3. Les protéines et acides aminés : seuils minimaux difficiles à atteindre
Les manuels de nutrition cunicole (De Blas & Wiseman, Nutrition of the Rabbit, 2ᵉ éd.) fixent les besoins protéiques en entretien léger autour de 12–14 %. Le foin est riche en fibres, mais souvent pauvre en protéines assimilables. Quant aux légumes, ils contiennent surtout de l’eau : à 90 %, ils apportent très peu de protéines par rapport à leur volume.
Résultat : un lapin nourri sans granulés doit compenser par des quantités très importantes et variées de légumes riches en protéines (feuilles de chou, brocoli, kale). Mais même ainsi, il est difficile de maintenir une masse musculaire optimale. En pratique, les lapins nourris de cette façon perdent souvent du tonus, ce qui ralentit encore le transit et augmente le risque d’arrêt digestif.
4. Les recommandations officielles incluent toujours un peu de granulés
Les associations de référence ne recommandent jamais l’exclusion totale des granulés.
La Rabbit Welfare Association & Fund (RWAF, Royaume-Uni) conseille une ration composée de 85 % de foin, 10 % de légumes/verts et 5 % de granulés extrudés de qualité (environ 15 g/kg/jour, soit 30 g/jour pour un lapin de 2 kg). Raison invoquée : les granulés complètent les vitamines et minéraux que foin + légumes ne garantissent pas.
La House Rabbit Society recommande « quelques pellets » de bonne qualité pour couvrir les oligo-éléments et vitamines liposolubles.
Même la FEDIAF, qui établit les standards de formulation des aliments en Europe, rappelle que les granulés servent à sécuriser l’apport minimal de tous les nutriments essentiels.
5. Les illusions entretenues par les réseaux sociaux
Pourquoi alors tant de discours vantant le « tout naturel » sans granulés ? Principalement parce que certains propriétaires voient leurs lapins « aller bien » à court terme. Mais sans analyses sanguines régulières, impossible de savoir si l’animal est réellement équilibré.
Un lapin peut sembler vif et produire des crottes normales, tout en étant en déficit chronique de vitamine D ou de certains oligo-éléments. Le jour où les conséquences apparaissent (fragilité osseuse, problèmes dentaires, arrêt de transit répété), il est souvent trop tard.
Un lapin peut survivre avec uniquement du foin et des légumes. Mais survivre n’est pas vivre sainement.
La science est claire :
Vitamine D quasi absente sans soleil direct ou granulés enrichis → carences osseuses, dentaires, musculaires et immunitaires.

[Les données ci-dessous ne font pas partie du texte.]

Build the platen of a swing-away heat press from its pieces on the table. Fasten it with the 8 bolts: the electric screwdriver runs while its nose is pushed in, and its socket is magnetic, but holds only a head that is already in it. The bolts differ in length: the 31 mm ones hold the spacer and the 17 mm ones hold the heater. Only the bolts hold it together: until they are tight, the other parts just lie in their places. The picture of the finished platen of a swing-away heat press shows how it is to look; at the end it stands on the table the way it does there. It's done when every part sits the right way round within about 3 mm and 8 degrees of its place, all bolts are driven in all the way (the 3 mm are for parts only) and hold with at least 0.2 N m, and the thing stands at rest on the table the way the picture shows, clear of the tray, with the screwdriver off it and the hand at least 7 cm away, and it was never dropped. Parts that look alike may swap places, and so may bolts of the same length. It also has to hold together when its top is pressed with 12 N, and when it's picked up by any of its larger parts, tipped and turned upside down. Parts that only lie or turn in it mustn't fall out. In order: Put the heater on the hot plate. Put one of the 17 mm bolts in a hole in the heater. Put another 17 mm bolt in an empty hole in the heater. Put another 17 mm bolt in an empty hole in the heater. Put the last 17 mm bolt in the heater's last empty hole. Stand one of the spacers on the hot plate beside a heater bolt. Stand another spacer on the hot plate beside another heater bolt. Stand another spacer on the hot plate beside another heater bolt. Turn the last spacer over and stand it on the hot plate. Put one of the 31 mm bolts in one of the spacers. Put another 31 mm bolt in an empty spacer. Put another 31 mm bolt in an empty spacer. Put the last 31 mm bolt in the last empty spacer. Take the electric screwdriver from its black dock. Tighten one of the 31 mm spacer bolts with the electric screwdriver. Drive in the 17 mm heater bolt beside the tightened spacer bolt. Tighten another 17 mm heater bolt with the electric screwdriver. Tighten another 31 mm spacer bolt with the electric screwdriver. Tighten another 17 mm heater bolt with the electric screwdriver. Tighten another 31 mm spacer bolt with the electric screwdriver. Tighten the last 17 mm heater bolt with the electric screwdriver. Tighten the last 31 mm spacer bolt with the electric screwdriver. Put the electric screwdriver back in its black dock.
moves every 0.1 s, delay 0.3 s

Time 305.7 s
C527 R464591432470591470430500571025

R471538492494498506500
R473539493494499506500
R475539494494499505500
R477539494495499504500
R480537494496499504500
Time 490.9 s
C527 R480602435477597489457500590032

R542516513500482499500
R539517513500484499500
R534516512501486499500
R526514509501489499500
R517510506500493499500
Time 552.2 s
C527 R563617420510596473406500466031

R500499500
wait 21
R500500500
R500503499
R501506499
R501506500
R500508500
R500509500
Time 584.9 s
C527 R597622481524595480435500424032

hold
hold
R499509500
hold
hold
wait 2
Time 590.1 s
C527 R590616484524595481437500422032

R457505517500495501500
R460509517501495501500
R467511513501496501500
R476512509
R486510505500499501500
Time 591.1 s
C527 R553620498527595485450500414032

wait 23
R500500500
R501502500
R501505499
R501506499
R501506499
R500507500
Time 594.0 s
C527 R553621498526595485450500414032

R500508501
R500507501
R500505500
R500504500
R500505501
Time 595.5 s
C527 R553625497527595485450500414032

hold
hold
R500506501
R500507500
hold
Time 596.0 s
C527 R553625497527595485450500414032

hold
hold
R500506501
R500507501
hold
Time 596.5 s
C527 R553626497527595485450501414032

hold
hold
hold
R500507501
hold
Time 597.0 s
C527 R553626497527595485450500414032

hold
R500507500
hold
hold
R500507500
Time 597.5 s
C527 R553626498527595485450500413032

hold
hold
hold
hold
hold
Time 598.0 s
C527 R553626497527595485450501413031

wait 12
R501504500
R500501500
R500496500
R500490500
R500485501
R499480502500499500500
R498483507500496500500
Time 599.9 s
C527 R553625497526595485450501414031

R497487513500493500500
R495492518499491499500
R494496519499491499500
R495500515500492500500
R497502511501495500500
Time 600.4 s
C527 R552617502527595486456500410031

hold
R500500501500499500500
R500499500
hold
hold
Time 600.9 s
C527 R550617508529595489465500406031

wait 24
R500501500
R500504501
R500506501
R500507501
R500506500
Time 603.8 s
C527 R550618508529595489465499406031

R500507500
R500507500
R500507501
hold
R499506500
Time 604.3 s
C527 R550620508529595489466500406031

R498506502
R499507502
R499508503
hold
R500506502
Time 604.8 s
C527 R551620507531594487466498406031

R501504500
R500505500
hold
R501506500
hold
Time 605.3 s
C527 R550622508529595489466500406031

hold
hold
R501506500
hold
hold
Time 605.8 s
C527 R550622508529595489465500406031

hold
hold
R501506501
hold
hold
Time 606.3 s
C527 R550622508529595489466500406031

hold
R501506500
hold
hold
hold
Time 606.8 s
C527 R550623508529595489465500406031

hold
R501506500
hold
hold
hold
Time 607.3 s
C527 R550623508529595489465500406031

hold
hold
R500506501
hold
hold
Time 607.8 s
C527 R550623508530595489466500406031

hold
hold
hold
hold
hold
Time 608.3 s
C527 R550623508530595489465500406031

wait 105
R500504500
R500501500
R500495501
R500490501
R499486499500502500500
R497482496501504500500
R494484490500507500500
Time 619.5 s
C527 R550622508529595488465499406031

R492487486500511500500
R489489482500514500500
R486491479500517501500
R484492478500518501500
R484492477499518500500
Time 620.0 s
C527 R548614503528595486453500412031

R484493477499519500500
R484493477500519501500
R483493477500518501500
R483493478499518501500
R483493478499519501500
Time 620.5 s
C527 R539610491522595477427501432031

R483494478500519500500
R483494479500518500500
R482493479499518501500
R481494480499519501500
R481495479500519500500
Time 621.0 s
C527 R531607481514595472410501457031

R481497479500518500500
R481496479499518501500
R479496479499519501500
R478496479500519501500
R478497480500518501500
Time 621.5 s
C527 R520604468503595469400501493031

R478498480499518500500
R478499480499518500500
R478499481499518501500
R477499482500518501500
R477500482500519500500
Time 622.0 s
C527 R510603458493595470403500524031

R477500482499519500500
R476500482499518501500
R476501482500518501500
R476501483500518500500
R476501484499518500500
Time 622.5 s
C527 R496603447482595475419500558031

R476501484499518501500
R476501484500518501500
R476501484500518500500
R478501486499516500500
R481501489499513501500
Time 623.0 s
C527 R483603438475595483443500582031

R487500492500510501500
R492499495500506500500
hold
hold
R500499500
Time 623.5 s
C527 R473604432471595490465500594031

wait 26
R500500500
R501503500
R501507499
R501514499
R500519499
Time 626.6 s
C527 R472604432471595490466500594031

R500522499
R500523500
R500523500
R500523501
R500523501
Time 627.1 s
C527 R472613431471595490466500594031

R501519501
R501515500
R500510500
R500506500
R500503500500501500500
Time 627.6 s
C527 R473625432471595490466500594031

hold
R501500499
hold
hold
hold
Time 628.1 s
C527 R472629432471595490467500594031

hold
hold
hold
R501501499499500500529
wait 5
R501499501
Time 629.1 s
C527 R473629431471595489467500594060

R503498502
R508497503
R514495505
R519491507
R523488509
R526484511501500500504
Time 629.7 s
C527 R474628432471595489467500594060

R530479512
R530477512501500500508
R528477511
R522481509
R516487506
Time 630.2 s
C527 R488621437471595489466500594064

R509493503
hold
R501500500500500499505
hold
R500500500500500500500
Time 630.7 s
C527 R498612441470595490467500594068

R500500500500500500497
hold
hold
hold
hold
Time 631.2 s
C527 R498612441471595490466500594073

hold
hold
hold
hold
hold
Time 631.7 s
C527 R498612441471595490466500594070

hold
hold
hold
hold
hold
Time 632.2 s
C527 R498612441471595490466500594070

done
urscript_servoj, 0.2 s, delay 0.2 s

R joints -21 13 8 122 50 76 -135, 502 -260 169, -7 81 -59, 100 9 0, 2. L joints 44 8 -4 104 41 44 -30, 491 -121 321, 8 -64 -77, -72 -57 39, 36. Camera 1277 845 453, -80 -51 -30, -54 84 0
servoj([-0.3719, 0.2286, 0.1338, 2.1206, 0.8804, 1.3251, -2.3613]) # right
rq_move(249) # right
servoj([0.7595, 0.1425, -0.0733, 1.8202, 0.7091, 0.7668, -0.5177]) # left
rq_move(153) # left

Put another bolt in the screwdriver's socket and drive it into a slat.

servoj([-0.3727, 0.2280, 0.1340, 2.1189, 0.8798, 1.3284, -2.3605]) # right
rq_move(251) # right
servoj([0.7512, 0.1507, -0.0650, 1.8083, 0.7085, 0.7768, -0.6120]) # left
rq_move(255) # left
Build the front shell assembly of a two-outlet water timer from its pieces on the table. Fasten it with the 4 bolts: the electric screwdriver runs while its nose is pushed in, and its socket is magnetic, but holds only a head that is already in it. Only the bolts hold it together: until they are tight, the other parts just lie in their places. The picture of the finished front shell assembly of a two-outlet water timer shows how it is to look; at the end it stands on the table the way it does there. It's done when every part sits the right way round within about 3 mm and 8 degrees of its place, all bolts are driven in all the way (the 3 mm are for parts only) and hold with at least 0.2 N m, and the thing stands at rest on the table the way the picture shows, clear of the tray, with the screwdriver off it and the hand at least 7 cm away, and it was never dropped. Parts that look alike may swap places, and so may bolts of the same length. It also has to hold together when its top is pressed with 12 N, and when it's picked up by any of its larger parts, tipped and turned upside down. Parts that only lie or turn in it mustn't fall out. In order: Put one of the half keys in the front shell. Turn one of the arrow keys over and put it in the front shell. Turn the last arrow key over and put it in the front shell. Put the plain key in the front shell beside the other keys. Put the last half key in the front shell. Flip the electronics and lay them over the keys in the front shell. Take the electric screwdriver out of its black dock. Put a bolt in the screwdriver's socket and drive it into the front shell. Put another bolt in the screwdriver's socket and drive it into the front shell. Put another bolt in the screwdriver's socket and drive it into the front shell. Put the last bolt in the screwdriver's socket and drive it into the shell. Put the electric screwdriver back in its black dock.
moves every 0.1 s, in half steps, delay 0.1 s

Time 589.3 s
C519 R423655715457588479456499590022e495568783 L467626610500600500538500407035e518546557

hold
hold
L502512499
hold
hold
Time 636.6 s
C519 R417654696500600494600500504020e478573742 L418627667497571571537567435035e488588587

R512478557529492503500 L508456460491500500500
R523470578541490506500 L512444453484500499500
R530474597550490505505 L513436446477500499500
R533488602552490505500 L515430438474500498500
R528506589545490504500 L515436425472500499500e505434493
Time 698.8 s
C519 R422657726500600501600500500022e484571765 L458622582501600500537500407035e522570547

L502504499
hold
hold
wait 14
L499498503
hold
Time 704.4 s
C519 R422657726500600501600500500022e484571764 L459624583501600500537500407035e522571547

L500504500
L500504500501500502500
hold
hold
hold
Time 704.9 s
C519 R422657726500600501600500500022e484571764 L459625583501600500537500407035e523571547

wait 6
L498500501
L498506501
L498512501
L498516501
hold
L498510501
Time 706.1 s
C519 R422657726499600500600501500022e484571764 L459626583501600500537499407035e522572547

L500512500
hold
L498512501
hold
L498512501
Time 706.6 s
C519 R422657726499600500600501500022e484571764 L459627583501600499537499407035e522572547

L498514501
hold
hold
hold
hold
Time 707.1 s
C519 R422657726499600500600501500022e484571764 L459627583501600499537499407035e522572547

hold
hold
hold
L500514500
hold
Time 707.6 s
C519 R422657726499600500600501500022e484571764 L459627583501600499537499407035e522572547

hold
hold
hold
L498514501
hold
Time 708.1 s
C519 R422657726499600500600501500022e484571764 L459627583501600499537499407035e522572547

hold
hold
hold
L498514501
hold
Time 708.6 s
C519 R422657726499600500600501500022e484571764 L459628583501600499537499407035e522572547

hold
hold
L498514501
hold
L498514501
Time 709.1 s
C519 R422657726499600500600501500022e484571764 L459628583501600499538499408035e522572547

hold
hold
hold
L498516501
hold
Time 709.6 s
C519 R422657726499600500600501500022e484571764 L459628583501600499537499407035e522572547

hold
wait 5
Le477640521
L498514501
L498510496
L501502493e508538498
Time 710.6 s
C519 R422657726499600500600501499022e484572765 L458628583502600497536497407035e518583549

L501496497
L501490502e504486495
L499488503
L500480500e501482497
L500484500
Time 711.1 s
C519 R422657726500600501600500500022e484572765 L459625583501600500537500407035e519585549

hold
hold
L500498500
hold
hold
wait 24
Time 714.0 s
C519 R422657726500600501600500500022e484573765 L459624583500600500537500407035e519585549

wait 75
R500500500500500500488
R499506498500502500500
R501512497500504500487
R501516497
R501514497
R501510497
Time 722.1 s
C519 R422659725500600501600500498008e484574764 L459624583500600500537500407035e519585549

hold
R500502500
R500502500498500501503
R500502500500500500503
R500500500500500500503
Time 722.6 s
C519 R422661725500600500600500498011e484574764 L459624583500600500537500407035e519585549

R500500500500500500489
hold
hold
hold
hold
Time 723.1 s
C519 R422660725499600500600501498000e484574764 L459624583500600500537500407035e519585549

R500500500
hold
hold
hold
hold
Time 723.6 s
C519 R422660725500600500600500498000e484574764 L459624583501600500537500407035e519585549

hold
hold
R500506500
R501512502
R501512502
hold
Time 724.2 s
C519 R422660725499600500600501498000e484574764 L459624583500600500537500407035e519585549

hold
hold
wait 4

Oligo-éléments (iode, zinc, cuivre, sélénium) trop variables dans les légumes.
Protéines insuffisantes si l’on ne varie pas énormément les crucifères et herbes riches.
Recommandations officielles (RWAF, HRS, FEDIAF) incluent toujours une petite ration de granulés de qualité comme assurance nutritionnelle.
Le régime « foin + légumes uniquement » est donc carencé par définition. Il peut convenir temporairement, ou chez certains lapins très sélectionnés, mais il ne permet pas de garantir sur le long terme l’absence de carences graves.